Pero los hombres, que seguían divididos aunque todos comenzaron a llamarse ciudadanos, reconocieron al fin que eso de la Igualdad, en las actuales circunstancias, sólo podía entenderse de hecho como "igualdad ante la ley". Y de pronto se dieron cuenta de que ya estaban escribiendo su nombre otra vez con minúscula, y de que no era indivisible sino que eso de la igualdad estaba muy repartido. De modo que unos eran "más iguales que otros", es decir, que les tocaba a más. Porque seguía habiendo ricos y pobres, y los ricos, como todo el mundo sabe, son más iguales ante la ley. Y algunos empezaron a burlarse de esa Igualdad tan desigualmente repartida y, para poner en ridículo su falta de formalidad, la llamaron "formal". Anatole France escribió con fina ironía: "¡Oh la sublime Majestad de la Ley, que prohíbe por igual a ricos y pobres robar leña o dormir debajo de un puente!" Pues bien, hasta aquí hemos llegado y ésta es nuestra situación.

Lo que, aparte la ironía que Dios nos conserve, no es poco, si consideramos que todavía hay en el mundo muchas naciones en las que ni siquiera disfrutan los ciudadanos de esa igualdad ante la ley. Pero no es todo, claro está, ni mucho menos.

Mientras haya ricos y pobres -mientras haya pobres porque hay ricos-, tenemos la obligación de luchar para que las leyes y los gobiernos traten con desigualdad a los que son desiguales. Para que los que tienen más paguen más impuestos, y los que tienen menos igualmente menos. Para que los recursos públicos se canalicen hacia donde se encuentren los más necesitados, hacia los barrios y suburbios de las grandes ciudades, hacia la población rural, hacia las regiones menos subdesarrolladas. Hasta que no haya nadie que, por tener menos, tenga más derecho a recibir más.

EUCARISTÍA 1983, 9


8. POBREZA/RIQUEZA

La cuestión puede disimularse de muchas maneras.

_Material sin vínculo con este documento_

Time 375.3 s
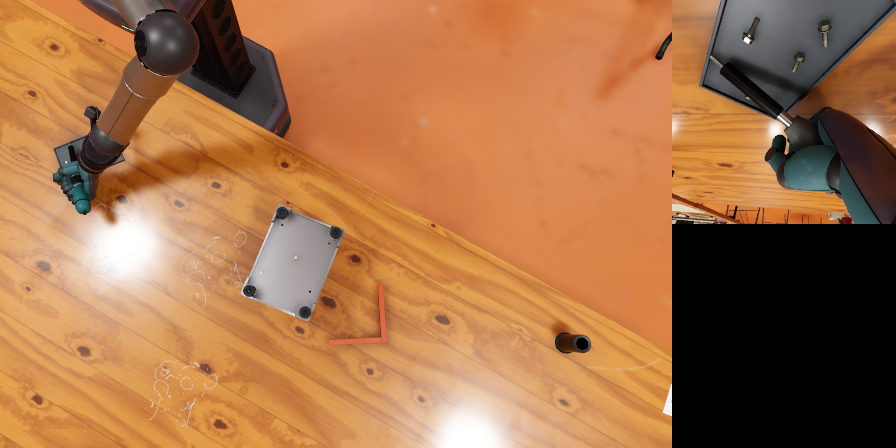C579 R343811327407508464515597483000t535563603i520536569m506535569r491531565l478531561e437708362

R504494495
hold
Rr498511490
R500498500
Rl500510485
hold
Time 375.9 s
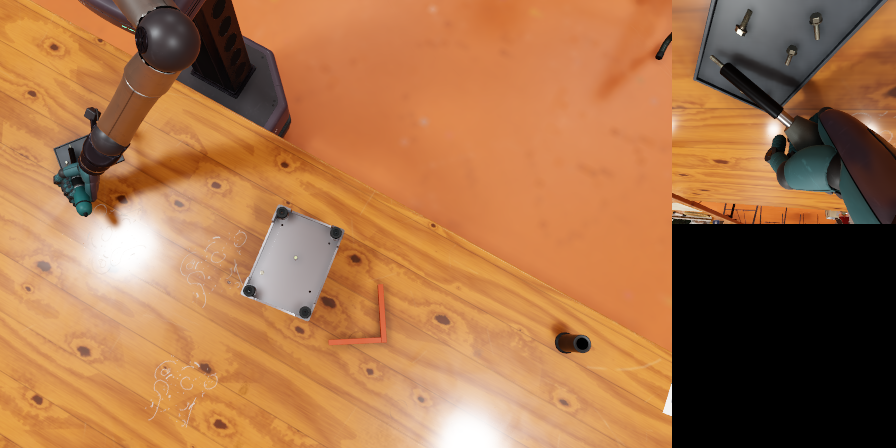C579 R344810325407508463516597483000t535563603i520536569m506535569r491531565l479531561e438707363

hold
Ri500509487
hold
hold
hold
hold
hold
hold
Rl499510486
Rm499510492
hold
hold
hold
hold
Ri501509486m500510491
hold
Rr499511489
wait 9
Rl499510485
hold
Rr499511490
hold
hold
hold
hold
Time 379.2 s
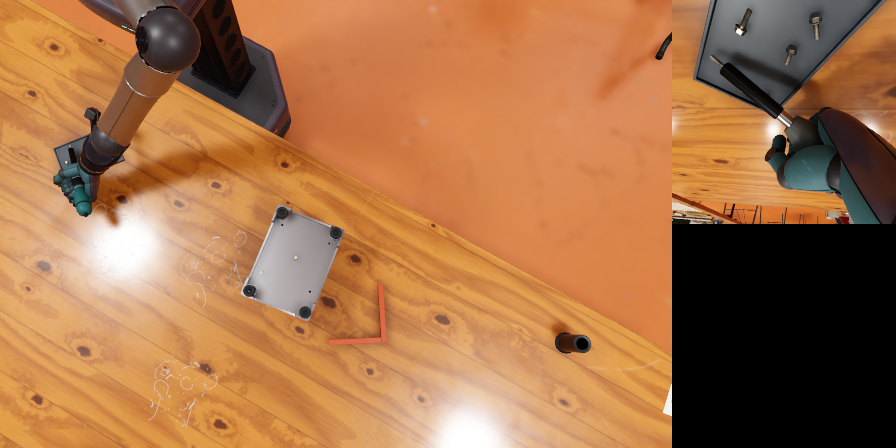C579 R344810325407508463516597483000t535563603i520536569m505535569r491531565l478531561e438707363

Puede camuflarse con lenguajes científicos; pero es sangrante e indiscutible.

Podemos llamarlas clases sociales o estamentos, productores y directivos, patronos y obreros, económicamente débiles o fuertes, riquezas y pobreza... Pero lo cierto es que hay ricos y pobres. Y también que, dada la escasez de los bienes, lo que les falta a los unos es lo que a los otros les sobra. Hay pobres porque hay ricos. Y hay ricos y pobres porque se consiente que los haya.

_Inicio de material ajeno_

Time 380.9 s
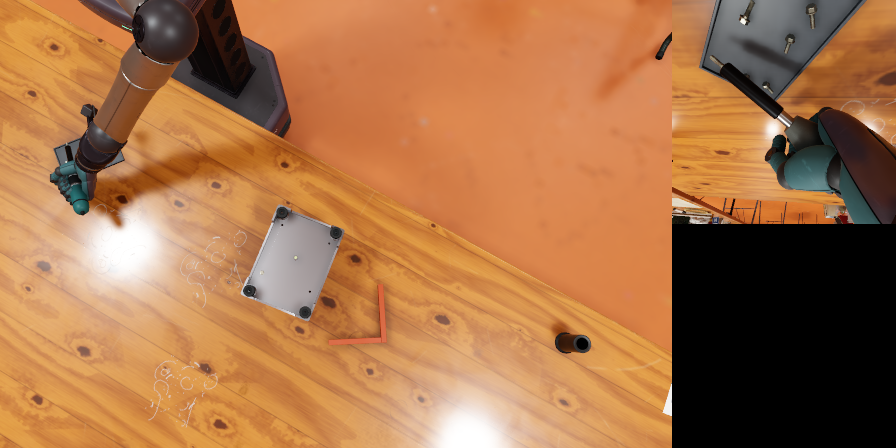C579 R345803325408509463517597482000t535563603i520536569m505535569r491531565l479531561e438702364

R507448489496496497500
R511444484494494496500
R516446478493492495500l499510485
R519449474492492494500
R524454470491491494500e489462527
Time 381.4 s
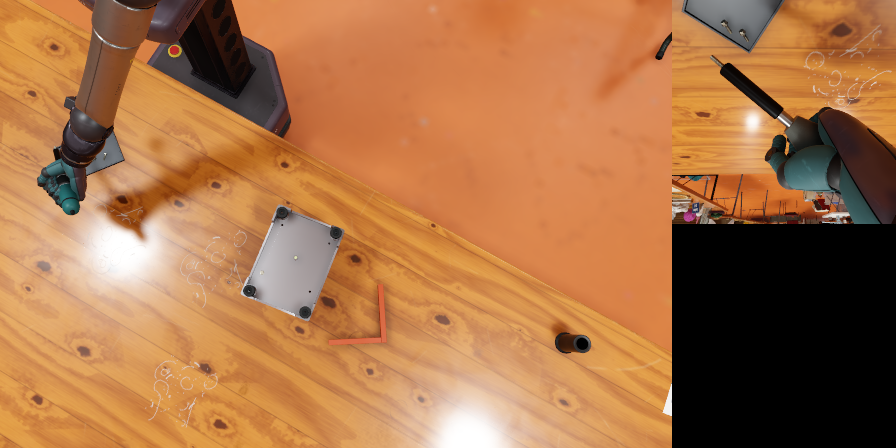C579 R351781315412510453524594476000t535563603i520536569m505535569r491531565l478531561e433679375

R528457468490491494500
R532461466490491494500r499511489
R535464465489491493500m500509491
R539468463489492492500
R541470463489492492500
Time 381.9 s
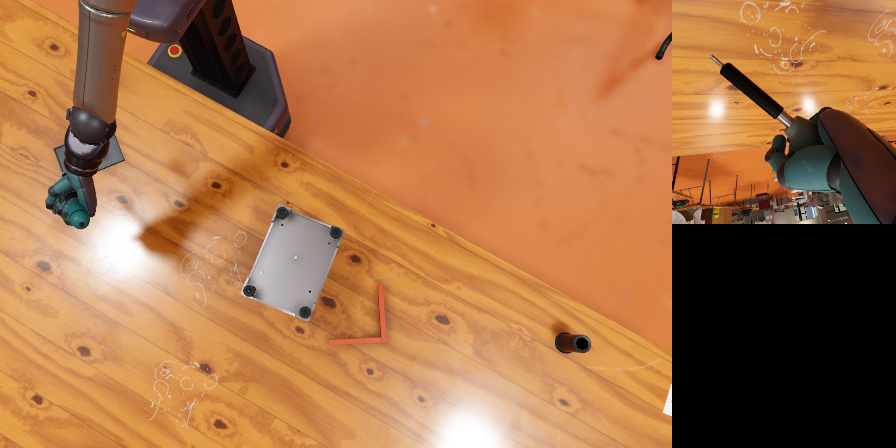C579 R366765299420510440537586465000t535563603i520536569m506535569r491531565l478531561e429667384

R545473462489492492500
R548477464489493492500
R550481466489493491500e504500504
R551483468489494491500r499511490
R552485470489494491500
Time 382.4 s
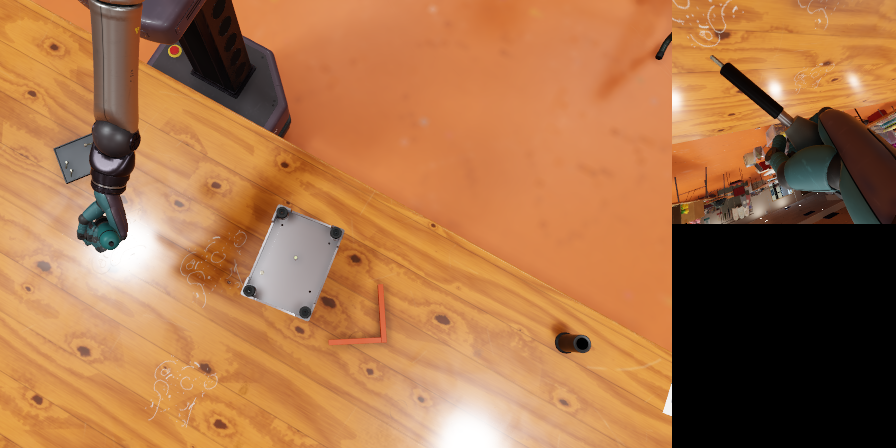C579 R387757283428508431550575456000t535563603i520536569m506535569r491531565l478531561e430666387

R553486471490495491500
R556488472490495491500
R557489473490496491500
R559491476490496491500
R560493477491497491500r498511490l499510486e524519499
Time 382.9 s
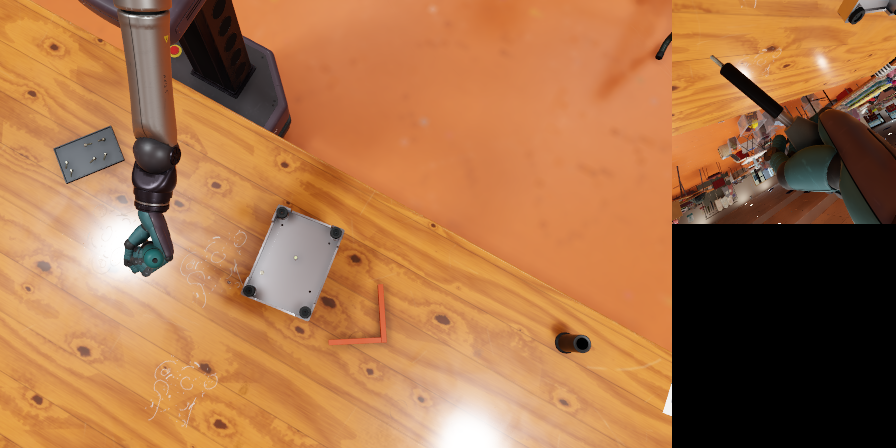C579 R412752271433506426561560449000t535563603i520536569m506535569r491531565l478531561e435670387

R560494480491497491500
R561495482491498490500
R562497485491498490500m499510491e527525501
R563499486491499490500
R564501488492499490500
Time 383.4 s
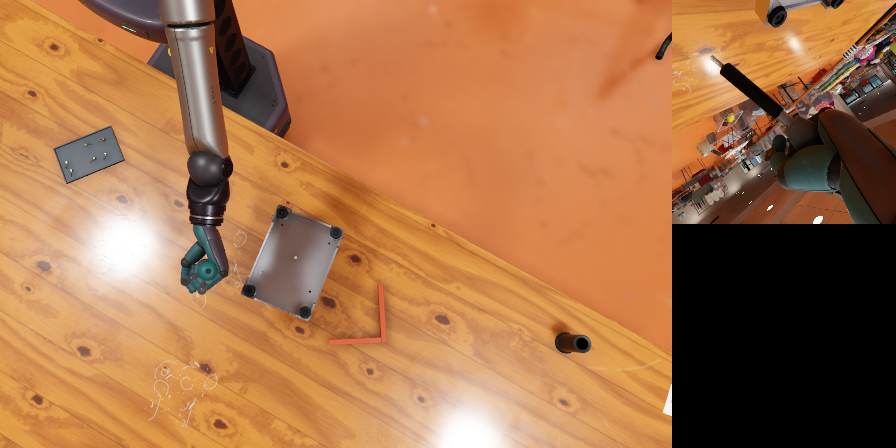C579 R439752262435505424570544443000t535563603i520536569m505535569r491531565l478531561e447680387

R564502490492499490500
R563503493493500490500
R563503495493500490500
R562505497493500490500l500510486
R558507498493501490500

Nadie tiene la culpa de haber nacido rico. Pero ¿tienen culpa los pobres de haber nacido pobres y seguir siéndolo? No somos culpables de haber nacido en un mundo así; pero nadie está exento de culpa, si el mundo sigue siendo así. La injusticia heredada es un hecho inevitable. Injusto, pero hecho. La injusticia de hoy, en cambio, es un crimen que pesa sobre todos, por más que nos amparemos en unas Leyes que lo toleran; pues contra la justicia va la ley, si consiente que se enriquezcan los unos a costa de los otros.

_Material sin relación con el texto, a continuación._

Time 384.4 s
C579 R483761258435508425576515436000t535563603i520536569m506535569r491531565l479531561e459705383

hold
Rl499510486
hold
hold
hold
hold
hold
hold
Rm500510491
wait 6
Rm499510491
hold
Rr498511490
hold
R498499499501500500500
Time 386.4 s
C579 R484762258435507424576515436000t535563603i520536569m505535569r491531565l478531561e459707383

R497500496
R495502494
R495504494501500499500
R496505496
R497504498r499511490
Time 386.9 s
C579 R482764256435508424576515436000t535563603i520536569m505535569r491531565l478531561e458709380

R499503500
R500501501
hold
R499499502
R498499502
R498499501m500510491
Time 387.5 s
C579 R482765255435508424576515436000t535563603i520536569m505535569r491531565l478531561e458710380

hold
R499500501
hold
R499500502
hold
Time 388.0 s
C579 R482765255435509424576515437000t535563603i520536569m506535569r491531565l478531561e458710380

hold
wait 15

Es fácil justificar las desigualdades apelando a la necesidad de un estímulo. Pero es una apelación falaz. ¿Qué estímulo reciben los pobres para seguir trabajando? Y, sin embargo, siguen trabajando para vivir. Hay que reconocer de una vez que todos trabajamos para vivir, que eso es lo humano y digno; no trabajamos para vivir mejor que los demás, que eso es inhumano y estúpido. ¿O acaso los ricos son de peor condición que los pobres? Cabe, sí, alguna desigualdad razonable; pero nunca esas diferencias que hacen que haya hombres que mueran de hambre, sólo porque otros no acaban de morirse de vergüenza. La causa de la pobreza está, sin duda, en la riqueza. Pero de ahí no se sigue que la culpa de que siga habiendo pobres pese sólo sobre los ricos. Tampoco están libres de responsabilidad los pobres que se resignan y no hacen nada para erradicar la injusticia. Se puede abrazar voluntariamente la pobreza, pero no se puede obligar a nadie a permanecer en ella por desidia. Ni se puede permitir que siga habiendo ricos, pues está claro para un creyente que la riqueza es un impedimento para la salvación y que los ricos no tienen parte en el reino de Dios.